Advanced Pattern 2: Circuit Breaker for Fault Tolerance

Prevent cascade failures when devices or services are unhealthy:

from enum import Enum
from datetime import datetime, timedelta

class CircuitState(Enum):
    CLOSED = "closed"  # Normal operation
    OPEN = "open"      # Failing, reject new requests
    HALF_OPEN = "half_open"  # Testing recovery

class CircuitBreaker:
    """
    Circuit breaker to prevent cascading failures:
    - CLOSED: Normal operation, requests proceed
    - OPEN: Too many failures detected, requests rejected immediately
    - HALF_OPEN: Attempting recovery, allow limited requests
    """

    def __init__(
        self,
        failure_threshold: int = 5,
        success_threshold: int = 2,
        timeout: int = 60
    ):
        self.failure_threshold = failure_threshold
        self.success_threshold = success_threshold
        self.timeout = timeout
        self.failure_count = 0
        self.success_count = 0
        self.state = CircuitState.CLOSED
        self.last_failure_time = None

    async def call(self, coro):
        """
        Execute coroutine with circuit breaker protection

        Args:
            coro: Coroutine to execute

        Returns:
            Result if successful

        Raises:
            Exception: If circuit is OPEN
        """
        if self.state == CircuitState.OPEN:
            if self._should_attempt_reset():
                self.state = CircuitState.HALF_OPEN
                self.success_count = 0
            else:
                raise RuntimeError(
                    f"Circuit breaker OPEN for {self.timeout}s (device temporarily unavailable)"
                )

        try:
            result = await coro
            self._on_success()
            return result

        except Exception as e:
            self._on_failure()
            if self.state == CircuitState.OPEN:
                logger.error(f"Circuit breaker opened after failure: {e}")
            raise

    def _on_success(self):
        """Handle successful call"""
        self.failure_count = 0

        if self.state == CircuitState.HALF_OPEN:
            self.success_count += 1
            if self.success_count >= self.success_threshold:
                self.state = CircuitState.CLOSED
                logger.info("Circuit breaker CLOSED - device recovered")

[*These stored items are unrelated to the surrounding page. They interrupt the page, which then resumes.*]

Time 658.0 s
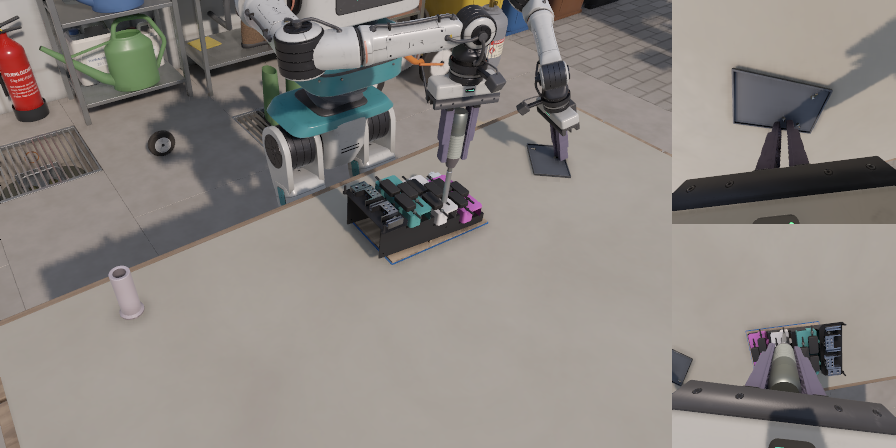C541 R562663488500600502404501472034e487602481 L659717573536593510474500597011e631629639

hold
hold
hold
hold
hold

    def _on_failure(self):
        """Handle failed call"""
        self.failure_count += 1
        self.last_failure_time = datetime.now()

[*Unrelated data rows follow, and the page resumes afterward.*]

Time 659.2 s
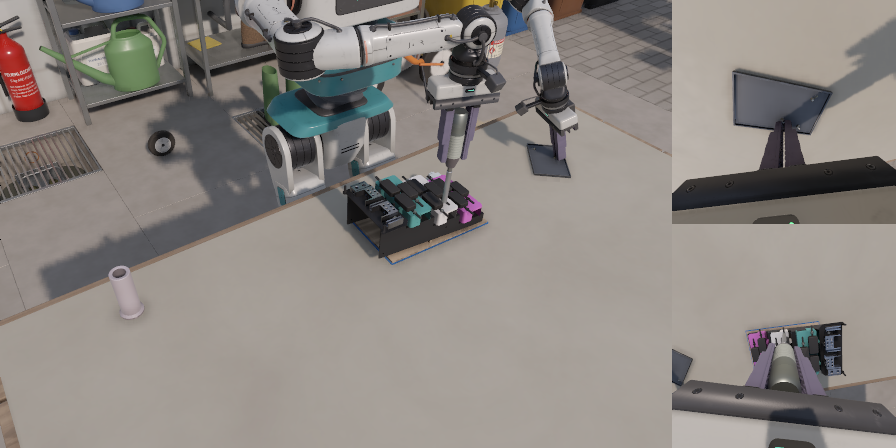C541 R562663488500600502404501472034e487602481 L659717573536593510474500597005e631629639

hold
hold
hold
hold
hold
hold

        if self.failure_count >= self.failure_threshold:
            self.state = CircuitState.OPEN
            logger.warning(f"Circuit breaker OPEN - {self.failure_count} failures detected")

    def _should_attempt_reset(self) -> bool:
        """Check if timeout has elapsed to attempt reset"""
        if self.last_failure_time is None:
            return True

        elapsed = (datetime.now() - self.last_failure_time).total_seconds()
        return elapsed >= self.timeout

Advanced Pattern 3: Async Telemetry Collector with Metrics Export

Real-world telemetry collection with Prometheus metrics export:

import json
from typing import Coroutine
from prometheus_client import Counter, Histogram, Gauge
import httpx

# Prometheus metrics
telemetry_collection_duration = Histogram(
    'telemetry_collection_seconds',
    'Time spent collecting telemetry',
    ['device', 'metric_type']
)
telemetry_errors = Counter(
    'telemetry_collection_errors_total',
    'Total telemetry collection errors',
    ['device', 'error_type']
)
telemetry_points_collected = Counter(
    'telemetry_points_collected_total',
    'Total data points collected',
    ['device']
)
active_telemetry_tasks = Gauge(
    'active_telemetry_tasks',
    'Currently active telemetry collection tasks'
)

class AsyncTelemetryCollector:
    """Collect streaming telemetry from multiple data sources concurrently"""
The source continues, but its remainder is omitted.